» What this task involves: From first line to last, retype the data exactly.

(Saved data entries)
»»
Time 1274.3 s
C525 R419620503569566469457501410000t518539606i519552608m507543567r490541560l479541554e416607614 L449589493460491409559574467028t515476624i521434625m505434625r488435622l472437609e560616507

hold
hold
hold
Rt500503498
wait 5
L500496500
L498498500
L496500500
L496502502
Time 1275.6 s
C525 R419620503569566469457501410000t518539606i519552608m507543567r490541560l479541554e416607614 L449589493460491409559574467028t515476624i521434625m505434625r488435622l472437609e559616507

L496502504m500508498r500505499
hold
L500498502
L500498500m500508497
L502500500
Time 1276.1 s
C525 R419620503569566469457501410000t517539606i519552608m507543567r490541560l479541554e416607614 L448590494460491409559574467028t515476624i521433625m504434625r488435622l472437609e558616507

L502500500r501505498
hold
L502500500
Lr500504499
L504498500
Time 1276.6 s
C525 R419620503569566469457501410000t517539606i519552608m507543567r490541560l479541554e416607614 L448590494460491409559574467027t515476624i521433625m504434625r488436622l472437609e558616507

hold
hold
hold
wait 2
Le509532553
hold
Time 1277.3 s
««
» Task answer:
Time 1274.3 s
C525 R419620503569566469457501410000t518539606i519552608m507543567r490541560l479541554e416607614 L449589493460491409559574467028t515476624i521434625m505434625r488435622l472437609e560616507

hold
hold
hold
Rt500503498
wait 5
L500496500
L498498500
L496500500
L496502502
Time 1275.6 s
C525 R419620503569566469457501410000t518539606i519552608m507543567r490541560l479541554e416607614 L449589493460491409559574467028t515476624i521434625m505434625r488435622l472437609e559616507

L496502504m500508498r500505499
hold
L500498502
L500498500m500508497
L502500500
Time 1276.1 s
C525 R419620503569566469457501410000t517539606i519552608m507543567r490541560l479541554e416607614 L448590494460491409559574467028t515476624i521433625m504434625r488435622l472437609e558616507

L502500500r501505498
hold
L502500500
Lr500504499
L504498500
Time 1276.6 s
C525 R419620503569566469457501410000t517539606i519552608m507543567r490541560l479541554e416607614 L448590494460491409559574467027t515476624i521433625m504434625r488436622l472437609e558616507

hold
hold
hold
wait 2
Le509532553
hold
Time 1277.3 s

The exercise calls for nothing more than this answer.